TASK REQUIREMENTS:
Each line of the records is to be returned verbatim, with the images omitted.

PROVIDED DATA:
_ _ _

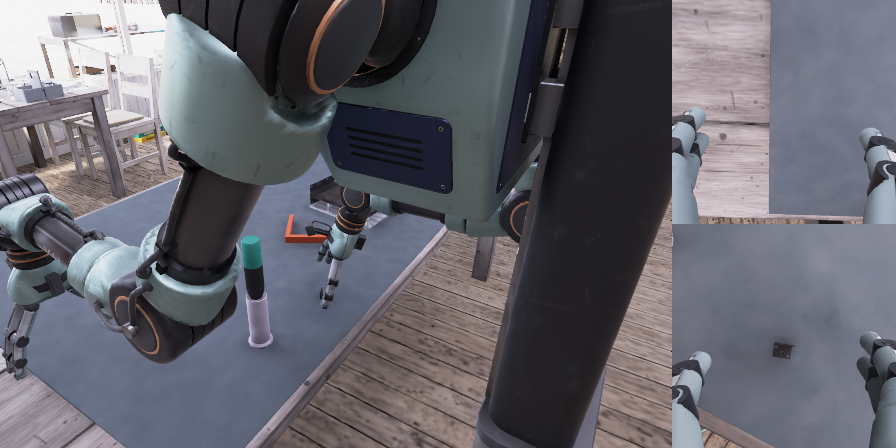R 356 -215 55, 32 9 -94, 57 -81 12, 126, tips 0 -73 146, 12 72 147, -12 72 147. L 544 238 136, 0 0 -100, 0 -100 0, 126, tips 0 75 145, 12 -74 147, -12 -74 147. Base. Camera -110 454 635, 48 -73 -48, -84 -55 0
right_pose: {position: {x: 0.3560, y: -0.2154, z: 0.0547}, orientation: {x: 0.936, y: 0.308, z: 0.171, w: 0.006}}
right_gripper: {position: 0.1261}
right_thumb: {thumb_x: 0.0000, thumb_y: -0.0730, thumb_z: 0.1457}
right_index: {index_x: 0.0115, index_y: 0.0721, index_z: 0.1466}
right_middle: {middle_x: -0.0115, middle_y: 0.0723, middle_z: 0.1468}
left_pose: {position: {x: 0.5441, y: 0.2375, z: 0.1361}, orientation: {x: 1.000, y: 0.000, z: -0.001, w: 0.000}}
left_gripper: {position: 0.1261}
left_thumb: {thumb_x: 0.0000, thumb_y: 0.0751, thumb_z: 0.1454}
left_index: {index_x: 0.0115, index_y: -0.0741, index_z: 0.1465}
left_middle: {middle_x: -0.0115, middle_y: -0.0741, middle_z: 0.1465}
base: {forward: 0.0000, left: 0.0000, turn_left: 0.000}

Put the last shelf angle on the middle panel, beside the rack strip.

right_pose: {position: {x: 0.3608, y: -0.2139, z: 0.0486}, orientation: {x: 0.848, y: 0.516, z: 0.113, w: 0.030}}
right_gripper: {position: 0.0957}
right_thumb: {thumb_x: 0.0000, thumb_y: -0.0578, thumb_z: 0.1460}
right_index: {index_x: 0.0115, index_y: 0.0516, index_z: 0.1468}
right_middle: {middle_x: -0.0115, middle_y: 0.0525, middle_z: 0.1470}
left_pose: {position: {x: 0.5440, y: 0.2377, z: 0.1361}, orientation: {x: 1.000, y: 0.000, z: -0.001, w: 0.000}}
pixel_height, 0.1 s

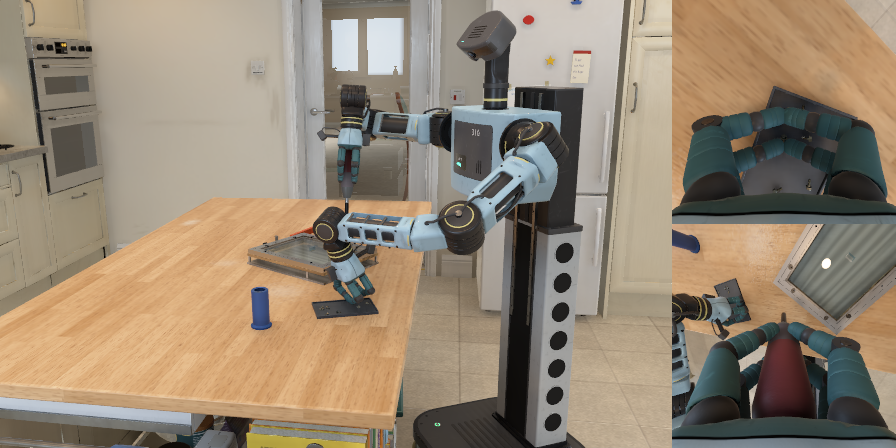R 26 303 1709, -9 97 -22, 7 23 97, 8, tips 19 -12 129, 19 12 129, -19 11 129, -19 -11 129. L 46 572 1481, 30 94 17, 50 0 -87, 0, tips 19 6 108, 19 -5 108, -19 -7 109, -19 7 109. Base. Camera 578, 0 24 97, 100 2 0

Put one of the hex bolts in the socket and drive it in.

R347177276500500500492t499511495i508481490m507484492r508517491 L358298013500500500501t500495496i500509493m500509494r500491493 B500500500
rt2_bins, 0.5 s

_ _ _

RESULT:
R 356 -215 55, 32 9 -94, 57 -81 12, 126, tips 0 -73 146, 12 72 147, -12 72 147. L 544 238 136, 0 0 -100, 0 -100 0, 126, tips 0 75 145, 12 -74 147, -12 -74 147. Base. Camera -110 454 635, 48 -73 -48, -84 -55 0
right_pose: {position: {x: 0.3560, y: -0.2154, z: 0.0547}, orientation: {x: 0.936, y: 0.308, z: 0.171, w: 0.006}}
right_gripper: {position: 0.1261}
right_thumb: {thumb_x: 0.0000, thumb_y: -0.0730, thumb_z: 0.1457}
right_index: {index_x: 0.0115, index_y: 0.0721, index_z: 0.1466}
right_middle: {middle_x: -0.0115, middle_y: 0.0723, middle_z: 0.1468}
left_pose: {position: {x: 0.5441, y: 0.2375, z: 0.1361}, orientation: {x: 1.000, y: 0.000, z: -0.001, w: 0.000}}
left_gripper: {position: 0.1261}
left_thumb: {thumb_x: 0.0000, thumb_y: 0.0751, thumb_z: 0.1454}
left_index: {index_x: 0.0115, index_y: -0.0741, index_z: 0.1465}
left_middle: {middle_x: -0.0115, middle_y: -0.0741, middle_z: 0.1465}
base: {forward: 0.0000, left: 0.0000, turn_left: 0.000}

Put the last shelf angle on the middle panel, beside the rack strip.

right_pose: {position: {x: 0.3608, y: -0.2139, z: 0.0486}, orientation: {x: 0.848, y: 0.516, z: 0.113, w: 0.030}}
right_gripper: {position: 0.0957}
right_thumb: {thumb_x: 0.0000, thumb_y: -0.0578, thumb_z: 0.1460}
right_index: {index_x: 0.0115, index_y: 0.0516, index_z: 0.1468}
right_middle: {middle_x: -0.0115, middle_y: 0.0525, middle_z: 0.1470}
left_pose: {position: {x: 0.5440, y: 0.2377, z: 0.1361}, orientation: {x: 1.000, y: 0.000, z: -0.001, w: 0.000}}
pixel_height, 0.1 s

R 26 303 1709, -9 97 -22, 7 23 97, 8, tips 19 -12 129, 19 12 129, -19 11 129, -19 -11 129. L 46 572 1481, 30 94 17, 50 0 -87, 0, tips 19 6 108, 19 -5 108, -19 -7 109, -19 7 109. Base. Camera 578, 0 24 97, 100 2 0

Put one of the hex bolts in the socket and drive it in.

R347177276500500500492t499511495i508481490m507484492r508517491 L358298013500500500501t500495496i500509493m500509494r500491493 B500500500
rt2_bins, 0.5 s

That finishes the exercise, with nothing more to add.